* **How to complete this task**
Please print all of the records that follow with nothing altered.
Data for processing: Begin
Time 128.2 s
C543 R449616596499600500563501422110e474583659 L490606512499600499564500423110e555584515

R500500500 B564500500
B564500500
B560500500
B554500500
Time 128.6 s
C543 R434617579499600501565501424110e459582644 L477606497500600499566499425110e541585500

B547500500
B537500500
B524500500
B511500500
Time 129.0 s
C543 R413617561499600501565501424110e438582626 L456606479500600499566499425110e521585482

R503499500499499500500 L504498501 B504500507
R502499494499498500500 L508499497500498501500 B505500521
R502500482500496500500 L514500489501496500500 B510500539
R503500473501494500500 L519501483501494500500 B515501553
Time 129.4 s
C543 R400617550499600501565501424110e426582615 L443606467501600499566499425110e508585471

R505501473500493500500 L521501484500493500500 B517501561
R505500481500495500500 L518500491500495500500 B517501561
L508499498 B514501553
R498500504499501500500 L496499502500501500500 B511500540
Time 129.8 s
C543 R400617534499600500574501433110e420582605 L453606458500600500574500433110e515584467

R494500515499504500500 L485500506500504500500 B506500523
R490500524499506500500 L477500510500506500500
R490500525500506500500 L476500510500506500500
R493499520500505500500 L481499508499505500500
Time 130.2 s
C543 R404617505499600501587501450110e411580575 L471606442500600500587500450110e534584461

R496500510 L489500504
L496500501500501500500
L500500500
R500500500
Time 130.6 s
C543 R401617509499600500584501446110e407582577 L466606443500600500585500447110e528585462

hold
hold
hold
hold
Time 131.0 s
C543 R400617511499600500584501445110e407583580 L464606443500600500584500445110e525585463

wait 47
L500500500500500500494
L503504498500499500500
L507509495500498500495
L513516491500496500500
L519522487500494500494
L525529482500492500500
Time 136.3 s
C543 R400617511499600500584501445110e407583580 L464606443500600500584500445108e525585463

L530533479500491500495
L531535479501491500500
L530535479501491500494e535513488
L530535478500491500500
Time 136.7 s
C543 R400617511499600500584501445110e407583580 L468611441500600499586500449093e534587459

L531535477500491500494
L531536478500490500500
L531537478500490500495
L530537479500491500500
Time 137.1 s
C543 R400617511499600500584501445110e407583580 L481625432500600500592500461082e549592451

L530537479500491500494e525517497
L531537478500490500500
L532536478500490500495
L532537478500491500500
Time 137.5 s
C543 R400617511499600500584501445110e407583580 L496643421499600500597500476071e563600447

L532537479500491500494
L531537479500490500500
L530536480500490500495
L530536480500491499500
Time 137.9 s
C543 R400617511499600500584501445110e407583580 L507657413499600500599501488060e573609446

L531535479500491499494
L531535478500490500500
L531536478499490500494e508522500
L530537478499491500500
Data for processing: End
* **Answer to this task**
Time 128.2 s
C543 R449616596499600500563501422110e474583659 L490606512499600499564500423110e555584515

R500500500 B564500500
B564500500
B560500500
B554500500
Time 128.6 s
C543 R434617579499600501565501424110e459582644 L477606497500600499566499425110e541585500

B547500500
B537500500
B524500500
B511500500
Time 129.0 s
C543 R413617561499600501565501424110e438582626 L456606479500600499566499425110e521585482

R503499500499499500500 L504498501 B504500507
R502499494499498500500 L508499497500498501500 B505500521
R502500482500496500500 L514500489501496500500 B510500539
R503500473501494500500 L519501483501494500500 B515501553
Time 129.4 s
C543 R400617550499600501565501424110e426582615 L443606467501600499566499425110e508585471

R505501473500493500500 L521501484500493500500 B517501561
R505500481500495500500 L518500491500495500500 B517501561
L508499498 B514501553
R498500504499501500500 L496499502500501500500 B511500540
Time 129.8 s
C543 R400617534499600500574501433110e420582605 L453606458500600500574500433110e515584467

R494500515499504500500 L485500506500504500500 B506500523
R490500524499506500500 L477500510500506500500
R490500525500506500500 L476500510500506500500
R493499520500505500500 L481499508499505500500
Time 130.2 s
C543 R404617505499600501587501450110e411580575 L471606442500600500587500450110e534584461

R496500510 L489500504
L496500501500501500500
L500500500
R500500500
Time 130.6 s
C543 R401617509499600500584501446110e407582577 L466606443500600500585500447110e528585462

hold
hold
hold
hold
Time 131.0 s
C543 R400617511499600500584501445110e407583580 L464606443500600500584500445110e525585463

wait 47
L500500500500500500494
L503504498500499500500
L507509495500498500495
L513516491500496500500
L519522487500494500494
L525529482500492500500
Time 136.3 s
C543 R400617511499600500584501445110e407583580 L464606443500600500584500445108e525585463

L530533479500491500495
L531535479501491500500
L530535479501491500494e535513488
L530535478500491500500
Time 136.7 s
C543 R400617511499600500584501445110e407583580 L468611441500600499586500449093e534587459

L531535477500491500494
L531536478500490500500
L531537478500490500495
L530537479500491500500
Time 137.1 s
C543 R400617511499600500584501445110e407583580 L481625432500600500592500461082e549592451

L530537479500491500494e525517497
L531537478500490500500
L532536478500490500495
L532537478500491500500
Time 137.5 s
C543 R400617511499600500584501445110e407583580 L496643421499600500597500476071e563600447

L532537479500491500494
L531537479500490500500
L530536480500490500495
L530536480500491499500
Time 137.9 s
C543 R400617511499600500584501445110e407583580 L507657413499600500599501488060e573609446

L531535479500491499494
L531535478500490500500
L531536478499490500494e508522500
L530537478499491500500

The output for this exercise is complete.